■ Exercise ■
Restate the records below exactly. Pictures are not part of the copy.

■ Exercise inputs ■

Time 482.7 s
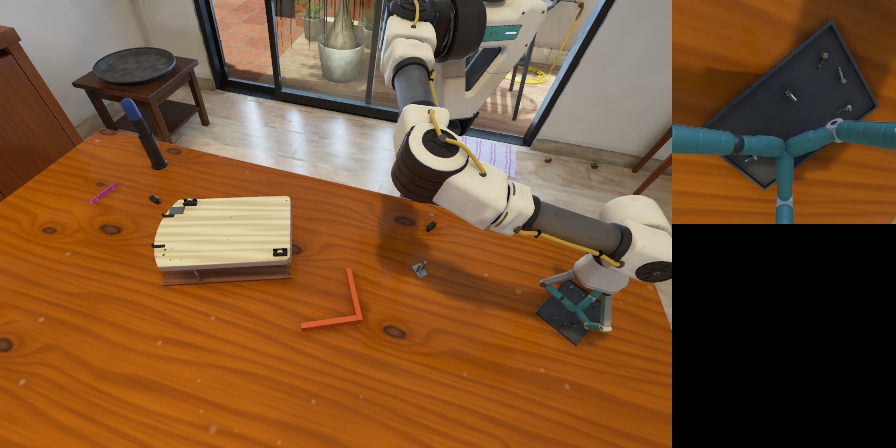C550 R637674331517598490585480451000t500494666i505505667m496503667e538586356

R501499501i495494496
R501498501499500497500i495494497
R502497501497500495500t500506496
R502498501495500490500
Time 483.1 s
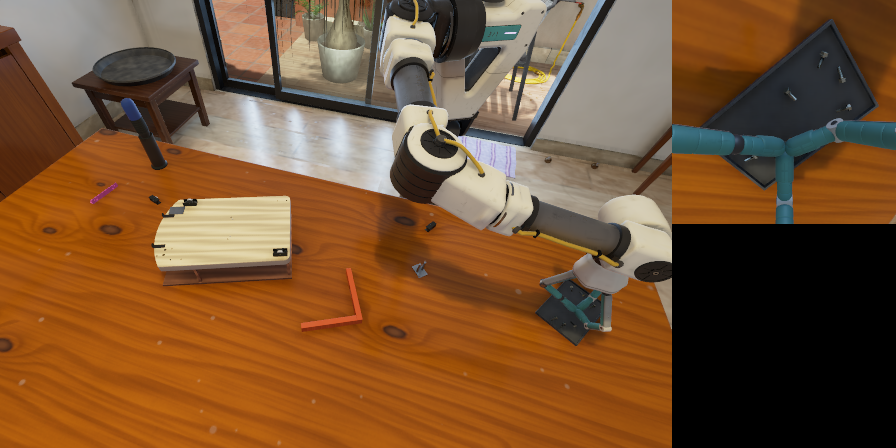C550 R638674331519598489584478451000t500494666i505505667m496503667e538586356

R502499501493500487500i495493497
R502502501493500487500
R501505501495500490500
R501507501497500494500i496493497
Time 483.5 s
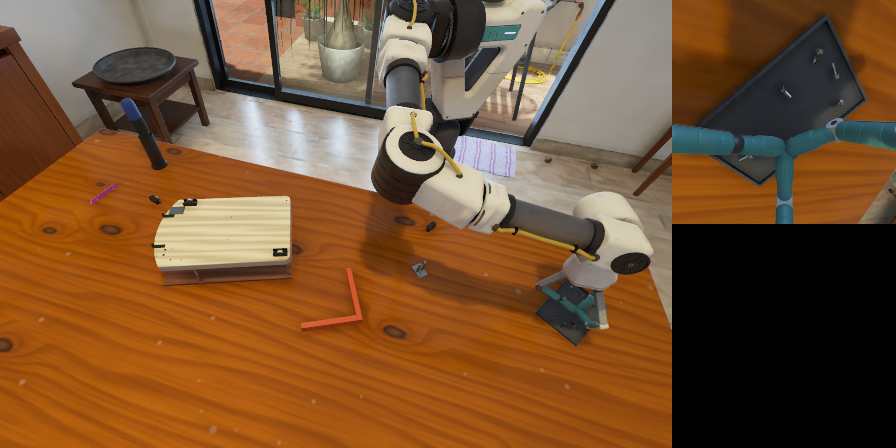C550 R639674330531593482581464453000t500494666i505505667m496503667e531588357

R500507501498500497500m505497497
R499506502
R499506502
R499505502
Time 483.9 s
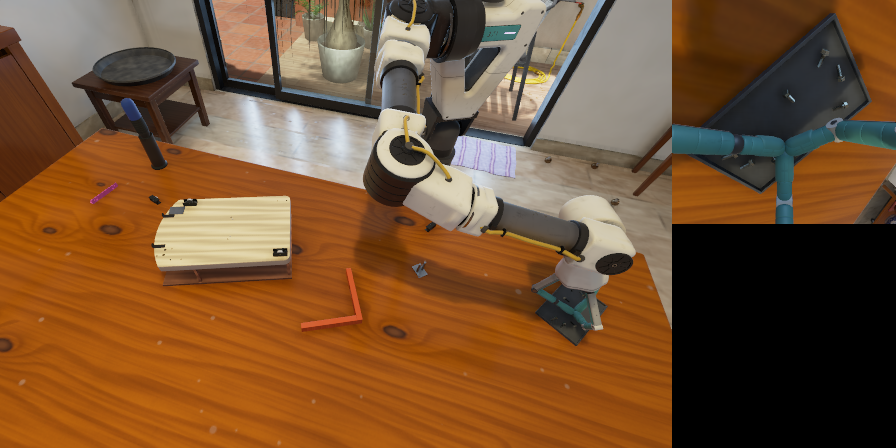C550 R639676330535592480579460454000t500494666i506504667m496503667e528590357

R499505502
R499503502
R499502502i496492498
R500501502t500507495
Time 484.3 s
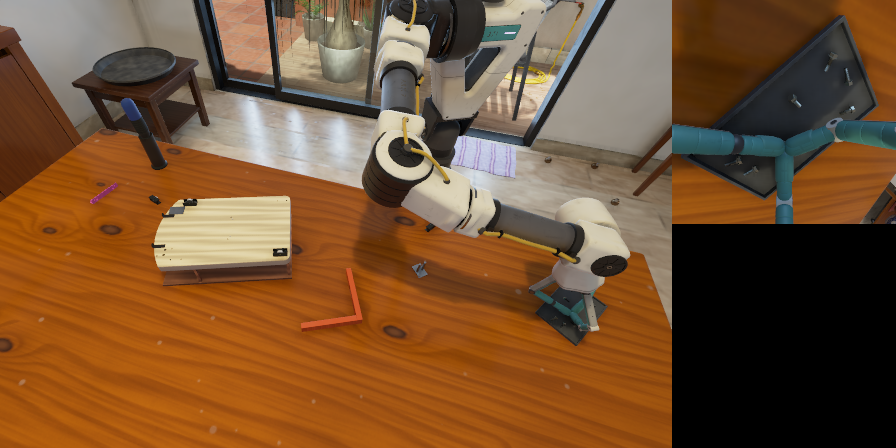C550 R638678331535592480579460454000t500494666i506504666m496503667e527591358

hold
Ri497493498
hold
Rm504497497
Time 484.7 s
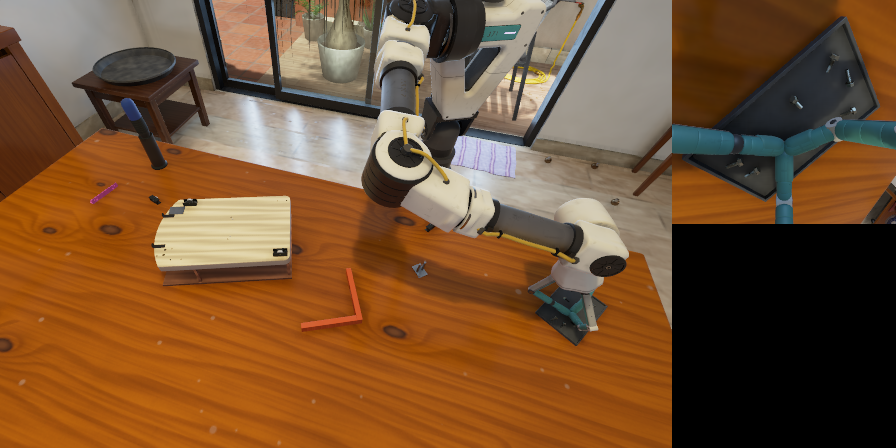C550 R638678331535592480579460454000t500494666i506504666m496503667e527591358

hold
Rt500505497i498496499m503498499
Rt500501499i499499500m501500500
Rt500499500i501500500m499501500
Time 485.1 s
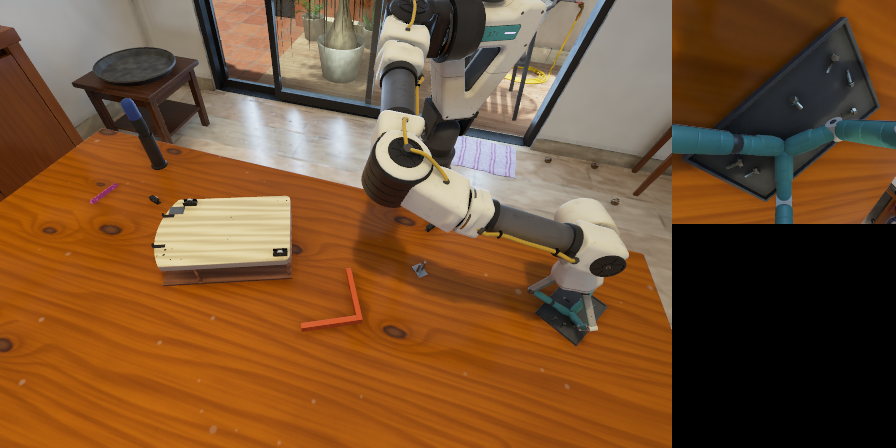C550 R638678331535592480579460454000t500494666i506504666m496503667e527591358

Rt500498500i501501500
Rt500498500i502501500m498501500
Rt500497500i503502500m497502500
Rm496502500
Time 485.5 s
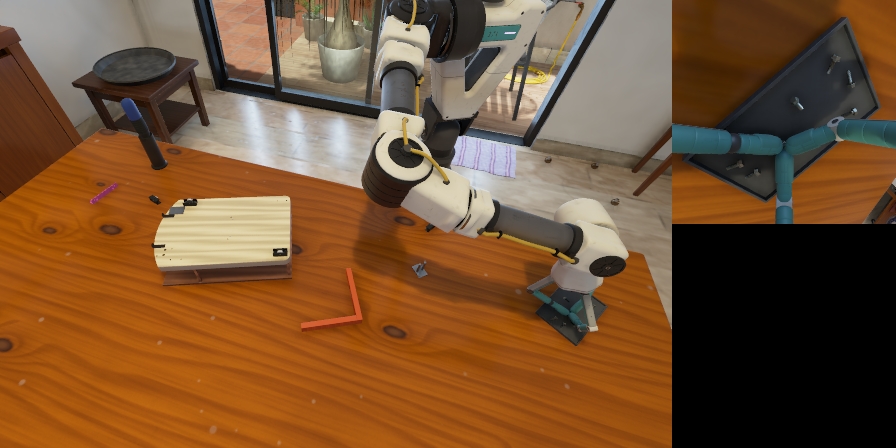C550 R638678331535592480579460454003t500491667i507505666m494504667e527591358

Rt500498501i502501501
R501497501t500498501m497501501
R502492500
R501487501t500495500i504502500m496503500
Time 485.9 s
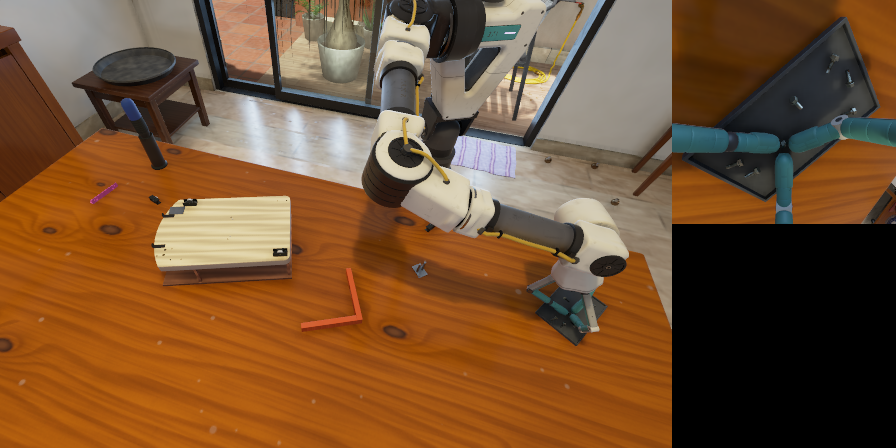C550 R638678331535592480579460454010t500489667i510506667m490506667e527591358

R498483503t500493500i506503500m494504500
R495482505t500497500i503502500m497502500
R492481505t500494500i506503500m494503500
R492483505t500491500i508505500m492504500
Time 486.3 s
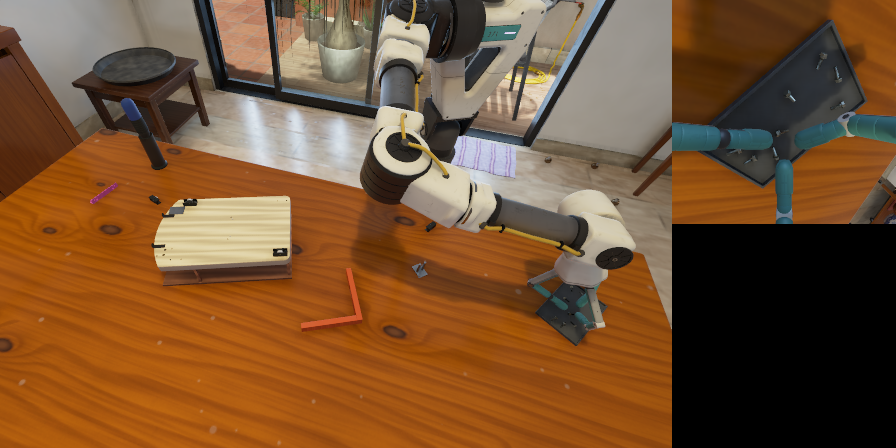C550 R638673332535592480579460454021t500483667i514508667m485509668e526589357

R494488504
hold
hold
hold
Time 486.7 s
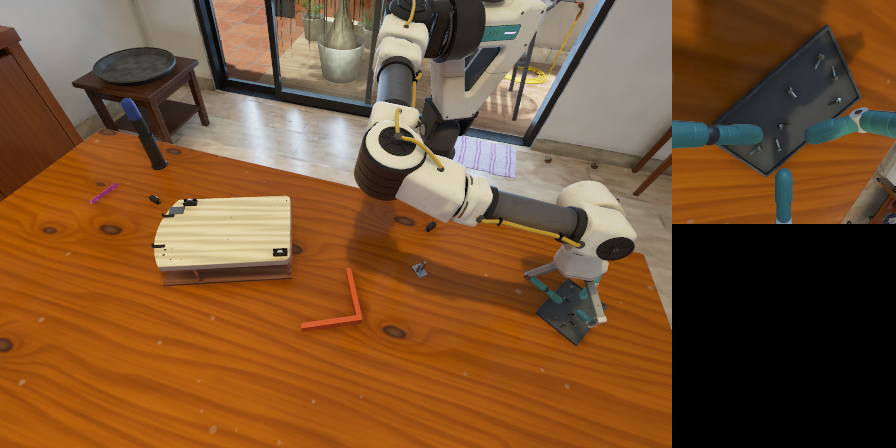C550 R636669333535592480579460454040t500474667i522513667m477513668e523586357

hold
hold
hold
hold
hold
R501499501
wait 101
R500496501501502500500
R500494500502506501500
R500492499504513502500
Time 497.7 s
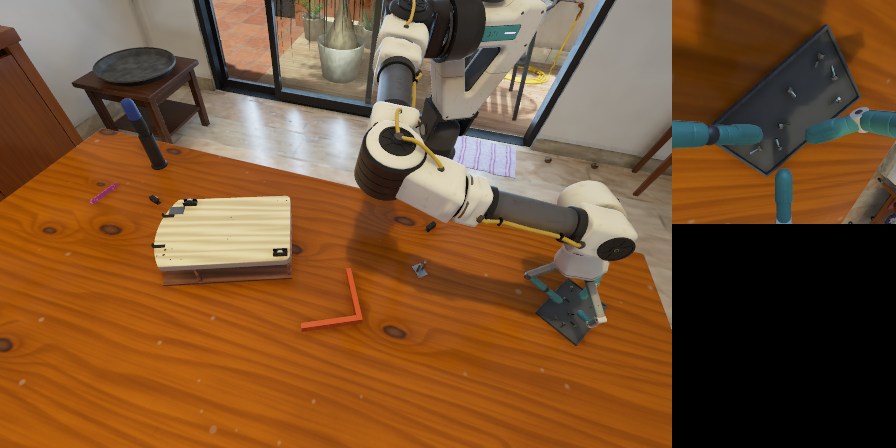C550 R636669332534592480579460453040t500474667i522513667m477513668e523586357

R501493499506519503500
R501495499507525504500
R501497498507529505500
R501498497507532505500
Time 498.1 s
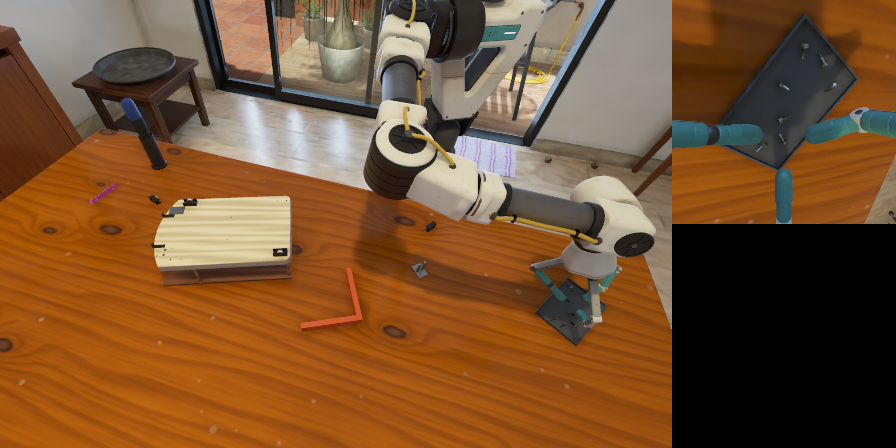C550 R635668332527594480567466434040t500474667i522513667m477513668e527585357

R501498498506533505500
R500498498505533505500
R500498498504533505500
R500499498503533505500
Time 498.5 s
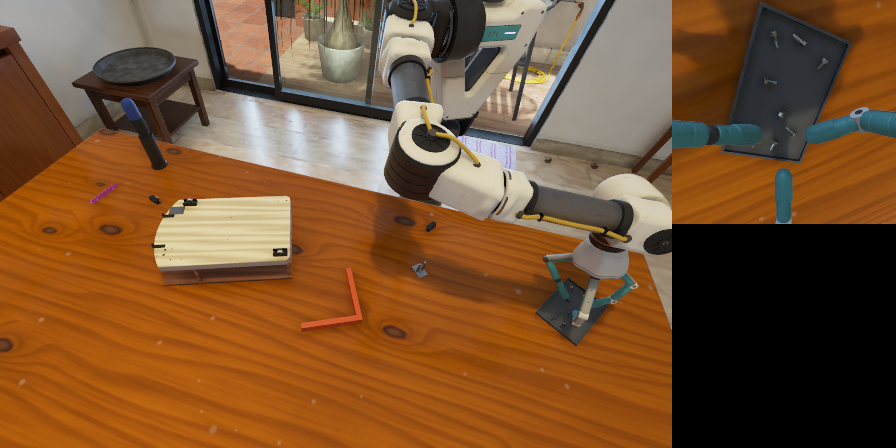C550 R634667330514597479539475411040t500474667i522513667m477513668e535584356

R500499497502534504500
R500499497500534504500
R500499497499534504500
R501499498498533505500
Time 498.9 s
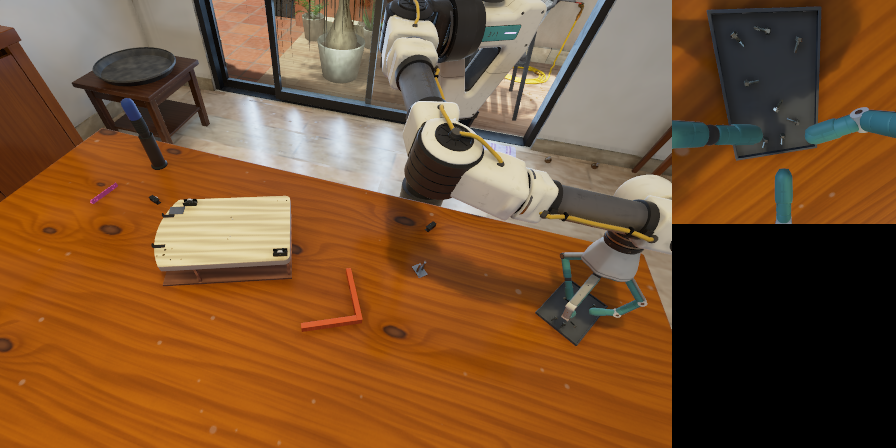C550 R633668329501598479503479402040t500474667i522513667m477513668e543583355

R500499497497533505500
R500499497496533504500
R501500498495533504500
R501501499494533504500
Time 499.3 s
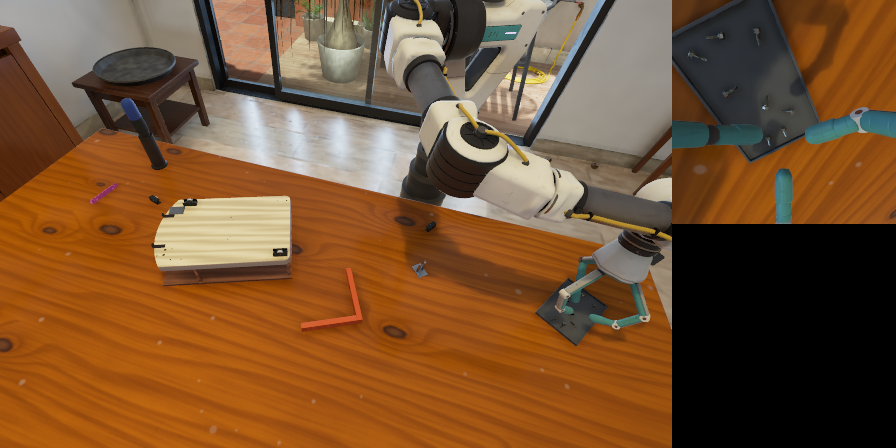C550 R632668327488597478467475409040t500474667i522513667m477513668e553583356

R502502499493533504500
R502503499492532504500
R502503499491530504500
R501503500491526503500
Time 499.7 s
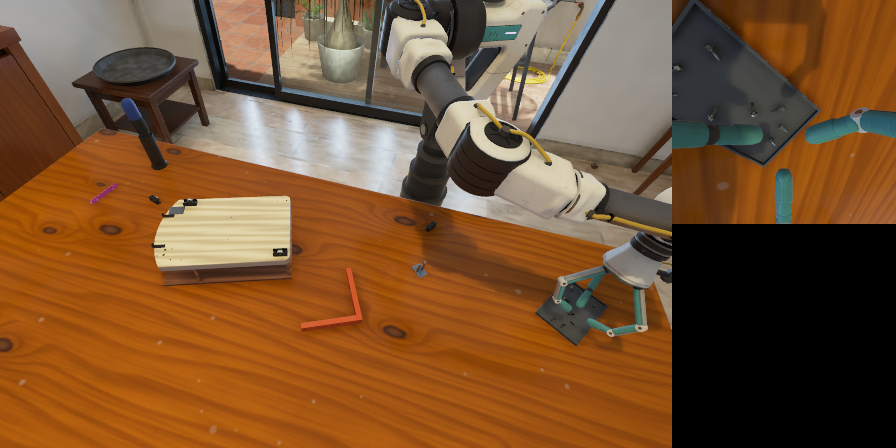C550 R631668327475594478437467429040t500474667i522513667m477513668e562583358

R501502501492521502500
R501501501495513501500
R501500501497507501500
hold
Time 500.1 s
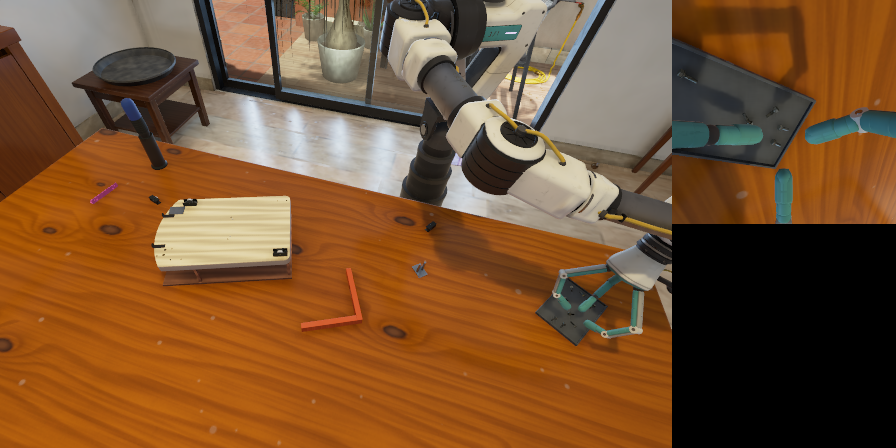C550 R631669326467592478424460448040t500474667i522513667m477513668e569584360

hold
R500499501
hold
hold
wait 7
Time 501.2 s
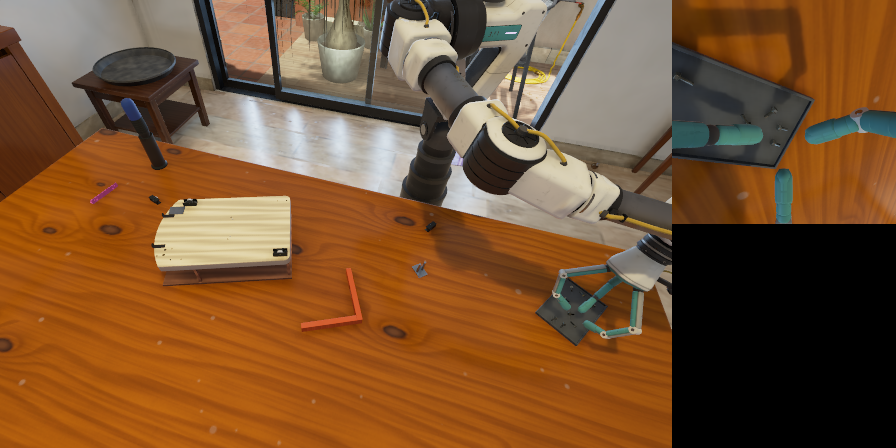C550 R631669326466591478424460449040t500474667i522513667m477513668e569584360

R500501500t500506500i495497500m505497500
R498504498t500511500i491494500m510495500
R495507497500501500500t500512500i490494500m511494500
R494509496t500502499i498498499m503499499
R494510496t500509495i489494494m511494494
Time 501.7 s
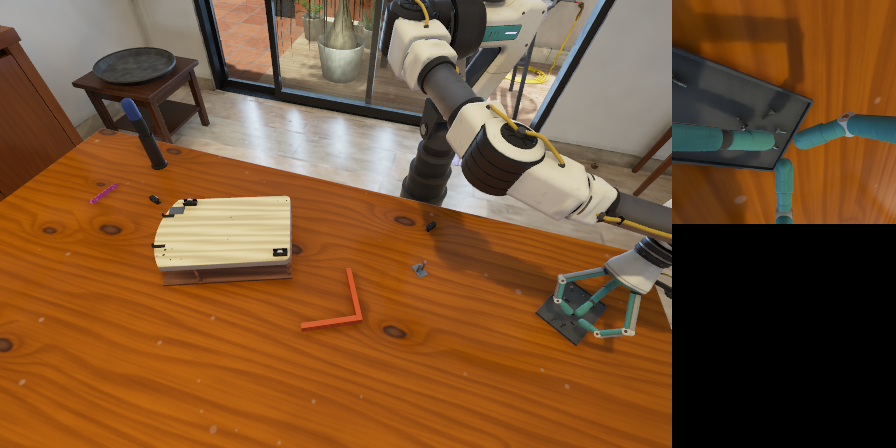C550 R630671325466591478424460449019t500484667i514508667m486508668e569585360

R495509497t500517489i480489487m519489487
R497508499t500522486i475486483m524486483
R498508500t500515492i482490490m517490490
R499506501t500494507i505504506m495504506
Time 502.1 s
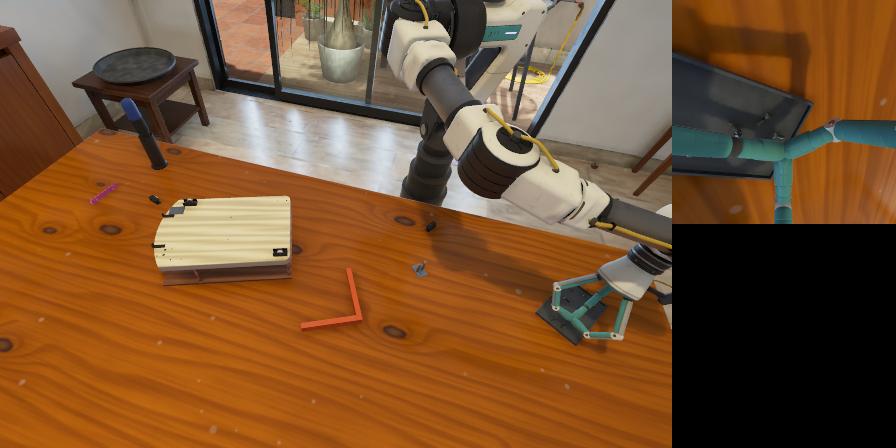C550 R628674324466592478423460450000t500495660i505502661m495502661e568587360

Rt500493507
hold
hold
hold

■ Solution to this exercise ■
Time 482.7 s
C550 R637674331517598490585480451000t500494666i505505667m496503667e538586356

R501499501i495494496
R501498501499500497500i495494497
R502497501497500495500t500506496
R502498501495500490500
Time 483.1 s
C550 R638674331519598489584478451000t500494666i505505667m496503667e538586356

R502499501493500487500i495493497
R502502501493500487500
R501505501495500490500
R501507501497500494500i496493497
Time 483.5 s
C550 R639674330531593482581464453000t500494666i505505667m496503667e531588357

R500507501498500497500m505497497
R499506502
R499506502
R499505502
Time 483.9 s
C550 R639676330535592480579460454000t500494666i506504667m496503667e528590357

R499505502
R499503502
R499502502i496492498
R500501502t500507495
Time 484.3 s
C550 R638678331535592480579460454000t500494666i506504666m496503667e527591358

hold
Ri497493498
hold
Rm504497497
Time 484.7 s
C550 R638678331535592480579460454000t500494666i506504666m496503667e527591358

hold
Rt500505497i498496499m503498499
Rt500501499i499499500m501500500
Rt500499500i501500500m499501500
Time 485.1 s
C550 R638678331535592480579460454000t500494666i506504666m496503667e527591358

Rt500498500i501501500
Rt500498500i502501500m498501500
Rt500497500i503502500m497502500
Rm496502500
Time 485.5 s
C550 R638678331535592480579460454003t500491667i507505666m494504667e527591358

Rt500498501i502501501
R501497501t500498501m497501501
R502492500
R501487501t500495500i504502500m496503500
Time 485.9 s
C550 R638678331535592480579460454010t500489667i510506667m490506667e527591358

R498483503t500493500i506503500m494504500
R495482505t500497500i503502500m497502500
R492481505t500494500i506503500m494503500
R492483505t500491500i508505500m492504500
Time 486.3 s
C550 R638673332535592480579460454021t500483667i514508667m485509668e526589357

R494488504
hold
hold
hold
Time 486.7 s
C550 R636669333535592480579460454040t500474667i522513667m477513668e523586357

hold
hold
hold
hold
hold
R501499501
wait 101
R500496501501502500500
R500494500502506501500
R500492499504513502500
Time 497.7 s
C550 R636669332534592480579460453040t500474667i522513667m477513668e523586357

R501493499506519503500
R501495499507525504500
R501497498507529505500
R501498497507532505500
Time 498.1 s
C550 R635668332527594480567466434040t500474667i522513667m477513668e527585357

R501498498506533505500
R500498498505533505500
R500498498504533505500
R500499498503533505500
Time 498.5 s
C550 R634667330514597479539475411040t500474667i522513667m477513668e535584356

R500499497502534504500
R500499497500534504500
R500499497499534504500
R501499498498533505500
Time 498.9 s
C550 R633668329501598479503479402040t500474667i522513667m477513668e543583355

R500499497497533505500
R500499497496533504500
R501500498495533504500
R501501499494533504500
Time 499.3 s
C550 R632668327488597478467475409040t500474667i522513667m477513668e553583356

R502502499493533504500
R502503499492532504500
R502503499491530504500
R501503500491526503500
Time 499.7 s
C550 R631668327475594478437467429040t500474667i522513667m477513668e562583358

R501502501492521502500
R501501501495513501500
R501500501497507501500
hold
Time 500.1 s
C550 R631669326467592478424460448040t500474667i522513667m477513668e569584360

hold
R500499501
hold
hold
wait 7
Time 501.2 s
C550 R631669326466591478424460449040t500474667i522513667m477513668e569584360

R500501500t500506500i495497500m505497500
R498504498t500511500i491494500m510495500
R495507497500501500500t500512500i490494500m511494500
R494509496t500502499i498498499m503499499
R494510496t500509495i489494494m511494494
Time 501.7 s
C550 R630671325466591478424460449019t500484667i514508667m486508668e569585360

R495509497t500517489i480489487m519489487
R497508499t500522486i475486483m524486483
R498508500t500515492i482490490m517490490
R499506501t500494507i505504506m495504506
Time 502.1 s
C550 R628674324466592478423460450000t500495660i505502661m495502661e568587360

Rt500493507
hold
hold
hold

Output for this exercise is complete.